O Serum Institute of India é um dos edifícios mais importantes do mundo no momento. Ele está produzindo a vacina AstraZeneca em grande número, e é um fornecedor chave para muitos países, incluindo a Iniciativa Covax. Entretanto, as exportações da Índia caíram nas últimas semanas e não seria uma surpresa ver o governo indiano se movimentar para manter ainda mais as preciosas vacinas dentro da Índia.

Isto afetará o fornecimento para outros países de baixa renda. Haverá um efeito de arrastamento significativo da crise humanitária na Índia que sustenta a pandemia por ainda mais tempo. Isto mostra como a dependência de poucos locais de fabricação para tais produtos vitais é vulnerável a consequências letais.

Isto destaca a importância de uma preparação global. Quando o serviço de incêndio é chamado para o prédio em chamas, ele já comprou e instalou a mangueira antes.

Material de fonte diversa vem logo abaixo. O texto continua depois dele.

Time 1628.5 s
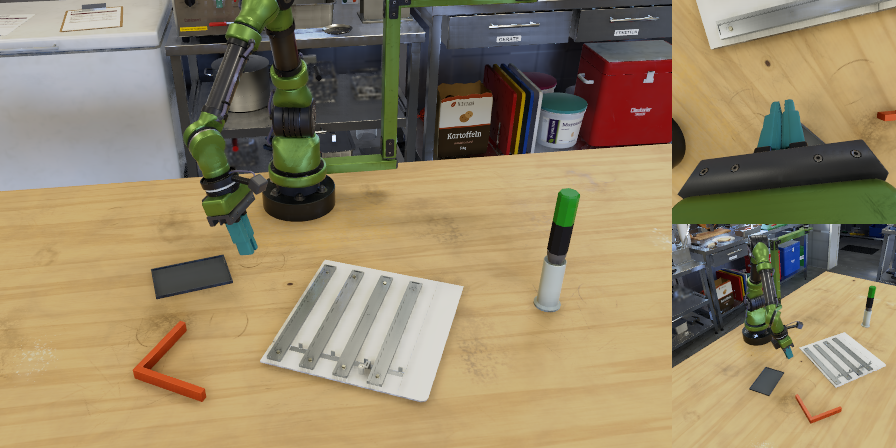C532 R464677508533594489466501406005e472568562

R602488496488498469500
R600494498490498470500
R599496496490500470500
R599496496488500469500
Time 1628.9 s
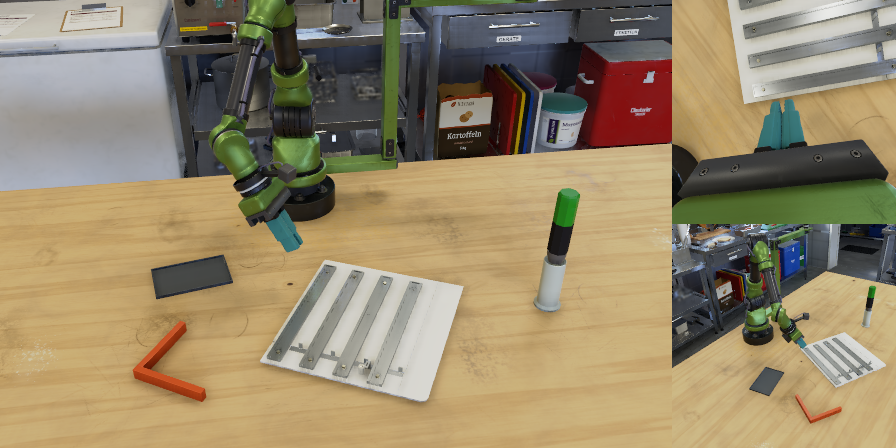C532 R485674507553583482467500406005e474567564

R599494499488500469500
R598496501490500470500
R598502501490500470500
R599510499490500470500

O combate a incêndios de saúde pública durante a pandemia é quase impossível quando a principal ferramenta para apagar os incêndios (vacinas) não está disponível durante os primeiros 12 meses e nem pouco tempo depois.

O mundo precisa de todas as vacinas que pode obter, portanto fatores como equidade de distribuição e confiança pública devem ser tratados para garantir que a AstraZeneca e outras vacinas estejam disponíveis em todo o mundo e não apenas para países ricos.

Pois enquanto os países ao redor do mundo olham, podemos facilmente ter “a próxima Índia” ao virar da esquina. Quanto excesso de mortes devemos ver antes que as cooperações globais superem as abordagens do “eu primeiro” dos países mais ricos?

Artigo originalmente publicado em Europe Solidaire. Reprodução da tradução realizada pela Fundação Lauro Campos.